Все это заняло несколько выпавших из восприятия секунд – а потом тишину разорвал его тонкий, почти детский вопль:
– Евла-а-а-ша!
Как появился человеко-медведь Евлампий, я не заметил. Просто вдруг почувствовал, как нечеловеческая, невозможная сила отрывает меня от пола, как трещит ворот моей (вернее, Сениной) безрукавки, как оттягивается сзади пояс. И мелькают, мелькают обтянутые светло-серой холстиной стены, что-то хлопает, распахивается – дверь, наверное? – вспыхивает перед глазами золотисто-розовый свет вечернего солнца, а потом – ускорение. Жуткое, фиг знает во сколько «же». Причем именно в ту самую, одну мою единственную «же» приложенную – добротным, хорошо подкованным сапогом. Дикая, проткнувшая все тело боль… И полет… не белым лебедем – черным чижиком. И свободное падение – на булыжную мостовую, счастье еще – не мордой, вывернулся в последний момент, выставил руки.

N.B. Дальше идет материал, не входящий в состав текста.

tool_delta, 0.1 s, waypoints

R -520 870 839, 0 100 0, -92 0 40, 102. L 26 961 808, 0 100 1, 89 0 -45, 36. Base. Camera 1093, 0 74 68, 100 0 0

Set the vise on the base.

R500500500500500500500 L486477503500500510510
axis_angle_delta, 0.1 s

Ладони, конечно, в кровь. Пытаюсь встать – но как-то оно не встается, перед глазами плавает радужная пленка, и голову тянет куда-то назад и влево… словно она железная, а там – мощный магнит. И время внутри не тикает, застыло оно внутри, и кажется, что все тянется и тянется та пронзительная секунда боли и полета…
– Андрюша! Андрюшка!
Чьи-то руки – и не думал, что они могут быть такими сильными! – тянут меня за плечи.
– Вставай! Ты можешь встать? Что с тобой?

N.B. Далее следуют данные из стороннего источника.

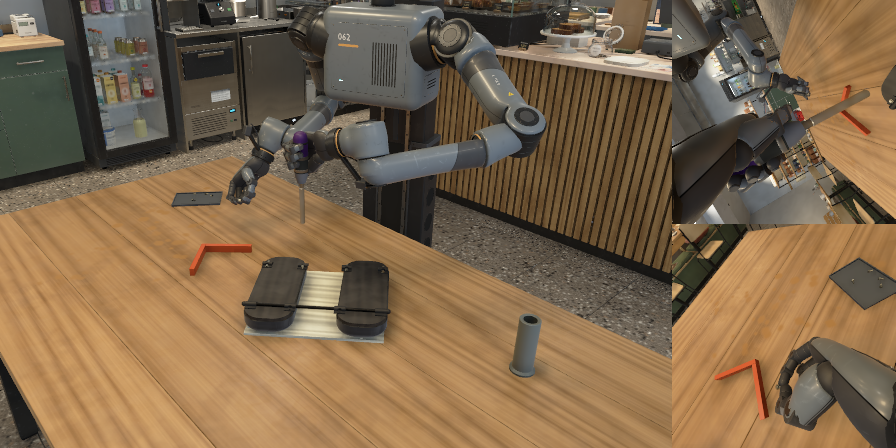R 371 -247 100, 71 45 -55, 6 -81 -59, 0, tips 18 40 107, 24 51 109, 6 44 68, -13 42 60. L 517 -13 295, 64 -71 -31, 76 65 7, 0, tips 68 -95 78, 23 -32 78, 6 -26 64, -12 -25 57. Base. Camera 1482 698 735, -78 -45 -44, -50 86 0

Кое-как все же удалось подняться на ноги. Если бы не обхватившая меня Лена – точно шлепнулся бы снова.
– Со мной… Со мной все в порядке, – шепнул я ей в горячее, розовое в тончайших прожилках ушко. – Все нормально…
Потом пленка перед глазами лопнула, я наконец смог по-человечески осмотреться. Да, результаты впечатляющие.

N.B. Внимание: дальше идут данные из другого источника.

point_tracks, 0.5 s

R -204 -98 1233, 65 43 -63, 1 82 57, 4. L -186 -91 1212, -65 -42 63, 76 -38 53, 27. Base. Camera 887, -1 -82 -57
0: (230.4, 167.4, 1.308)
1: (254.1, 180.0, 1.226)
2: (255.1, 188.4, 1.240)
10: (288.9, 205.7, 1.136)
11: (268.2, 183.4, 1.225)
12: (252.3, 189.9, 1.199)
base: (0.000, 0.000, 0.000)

Я: разорванная чуть ли не до пупа рубашка, безрукавка превратилась в две непонятно как цепляющиеся друг за друга тряпки, с ладоней содрана кожа, колени – непонятно, но, по всей видимости, разбиты. И, само собой, гнусная боль в копчике.
Лена: розовое лицо в слезах, волосы растрепаны, на белом платье – темно-бурые отпечатки. Видно, это я так хорошо за нее подержался. Да, кердык платьицу…
– Ты можешь идти? – в голосе сквозят те же слезы, что стекают со щек. Хорошо, тут девушки не красят ресницы, а то сейчас потекла бы черными разводами.
– Кажется, могу.
– Тогда пошли, Андрюша, пошли… Я тебе помогу, ты держись, ты опирайся, вот так. Голова кружится? Потом станет легче, я знаю… Сейчас ветерком обдует… Ох, Андрюшка… Ну что же ты… Как же теперь… Ты же сам не представляешь, какую кашу заварил…
Ну почему же не представляю? Мне тут уже орден можно давать – «Знатный кашевар».
1
В Крыму я был один-единственный раз в три года. Возили меня туда дедушка с бабушкой, в Мисхор. И не запомнилось мне ничего, кроме сладкого темно-красного винограда без косточек, скрипучей деревянной лестницы в доме, где мы снимали комнатушку, да еще крабов, которыми хвастался передо мною совершенно взрослый – целых восьми лет! – сосед-мальчишка. А море, солнце, воздух – все это сложилось в какой-то радужный фон, из которого невозможно было вытащить отдельные картинки.